This glossary entry explains protected class for AI governance and model risk programs. The sections below summarize what the term means in plain language, why chief AI officers and cross-functional committees track it, where teams often get confused, and—when you are signed in—how it shows up across major industries and in expectations tied to the EU AI Act and NIST AI RMF. Use related links at the end of the page to explore neighboring concepts without losing context.

What It Means

A protected class is a group of people with shared characteristics (like race, gender, age, or disability status) who are legally shielded from discrimination in employment, housing, lending, and other areas. When building AI systems, companies cannot use these characteristics to make automated decisions that could disadvantage these groups. This applies even if the AI doesn't directly use protected class data but relies on proxy variables that correlate with them.

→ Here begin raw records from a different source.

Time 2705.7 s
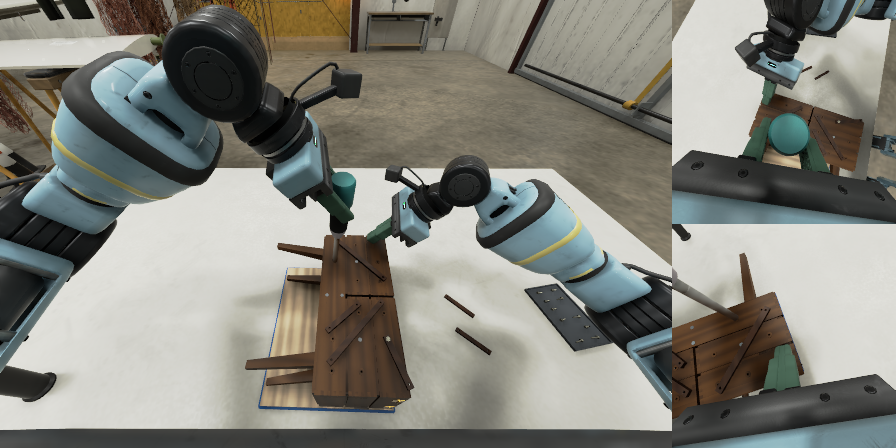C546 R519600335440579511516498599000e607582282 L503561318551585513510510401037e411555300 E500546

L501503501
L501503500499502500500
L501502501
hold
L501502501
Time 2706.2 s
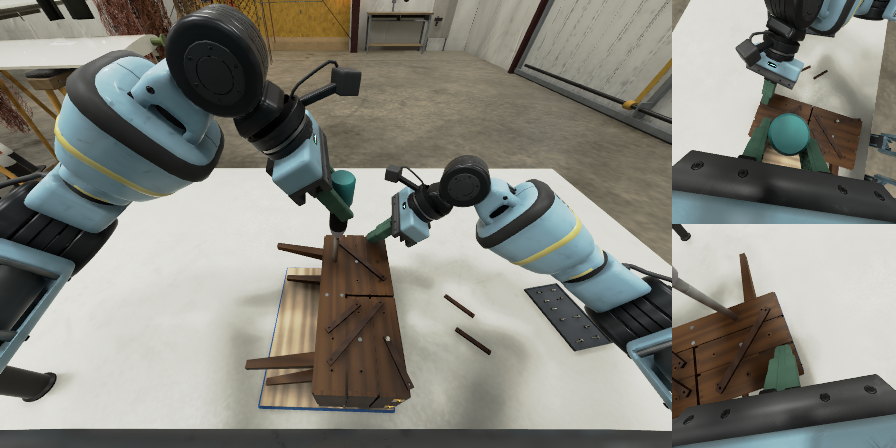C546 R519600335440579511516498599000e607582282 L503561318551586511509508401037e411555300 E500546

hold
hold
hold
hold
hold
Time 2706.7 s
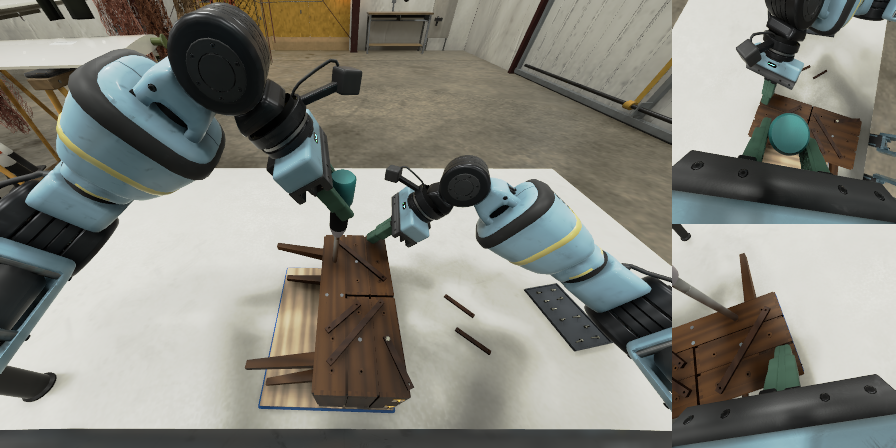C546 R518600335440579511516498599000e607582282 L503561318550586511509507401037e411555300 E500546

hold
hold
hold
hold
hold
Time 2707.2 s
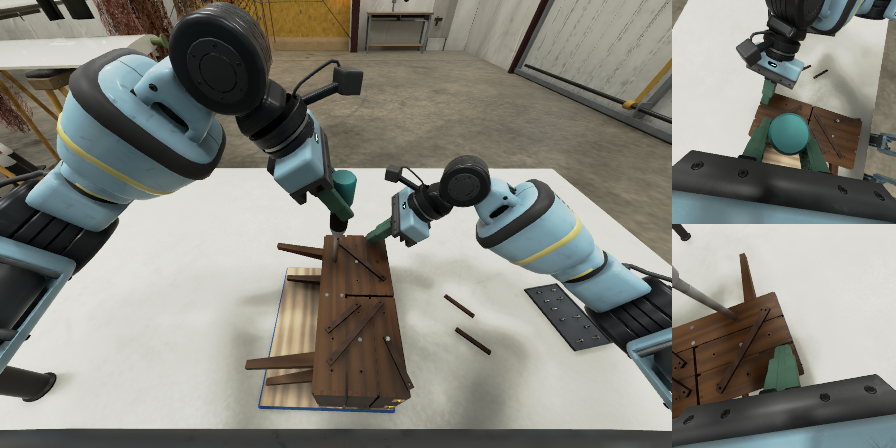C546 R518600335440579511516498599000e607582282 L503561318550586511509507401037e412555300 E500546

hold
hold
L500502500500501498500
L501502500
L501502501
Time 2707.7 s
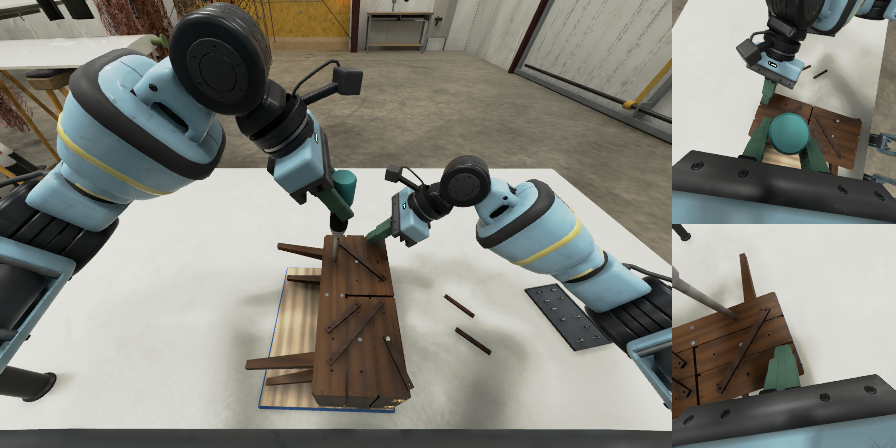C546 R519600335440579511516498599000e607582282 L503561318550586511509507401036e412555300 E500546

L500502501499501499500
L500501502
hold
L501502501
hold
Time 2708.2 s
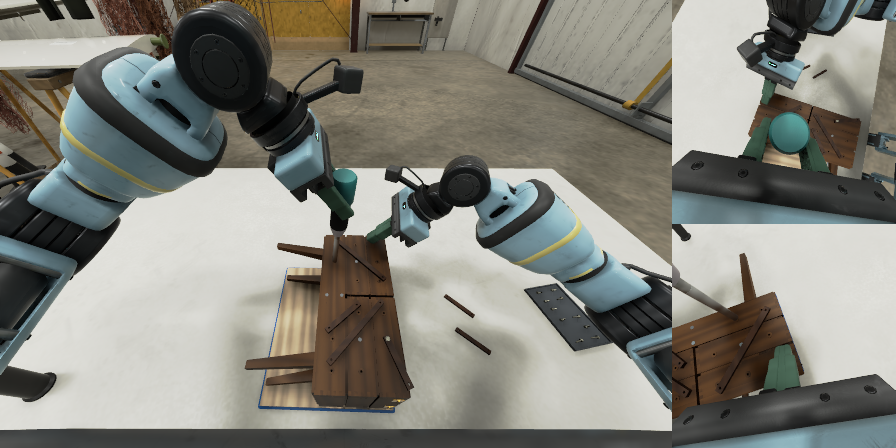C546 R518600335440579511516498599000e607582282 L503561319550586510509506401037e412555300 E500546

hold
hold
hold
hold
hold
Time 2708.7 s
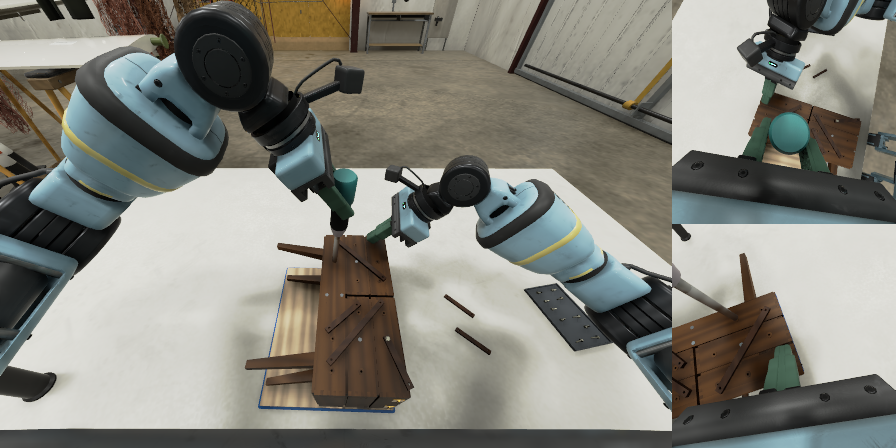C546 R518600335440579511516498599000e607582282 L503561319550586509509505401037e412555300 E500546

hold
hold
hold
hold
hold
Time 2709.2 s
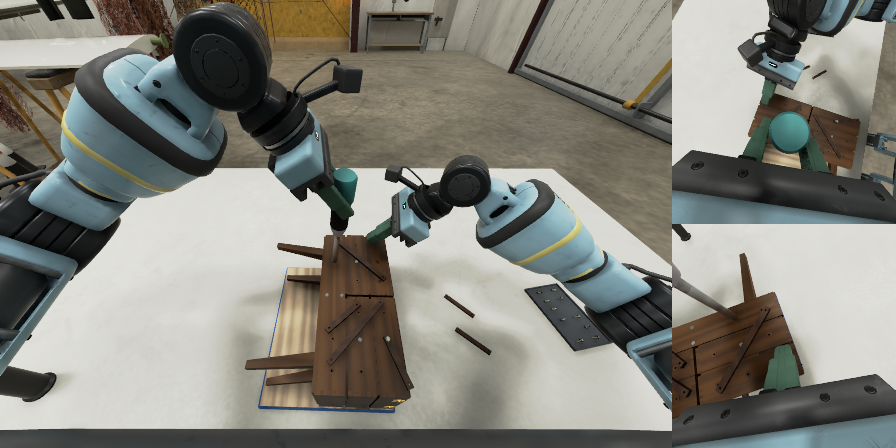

Why Chief AI Officers Care

AI systems that discriminate against protected classes expose companies to lawsuits, regulatory fines, and reputational damage under civil rights laws. CAIOs must ensure their models don't inadvertently learn biased patterns from training data or use seemingly neutral features that actually serve as proxies for protected characteristics. This requires ongoing monitoring and testing of AI outputs across different demographic groups to prove fair treatment.

Real-World Example

A bank's AI lending system was trained on historical loan data and began approving fewer mortgages in zip codes with predominantly minority populations, even though race wasn't a direct input variable. The system had learned that certain geographic and economic factors correlated with race, creating illegal discrimination that resulted in a $25 million settlement and required the bank to redesign its entire AI approval process.

Common Confusion

Many people think they're safe from discrimination issues if they simply exclude protected class data from their AI training sets, but this ignores proxy discrimination where other variables like zip codes, school names, or shopping patterns can serve as stand-ins for protected characteristics.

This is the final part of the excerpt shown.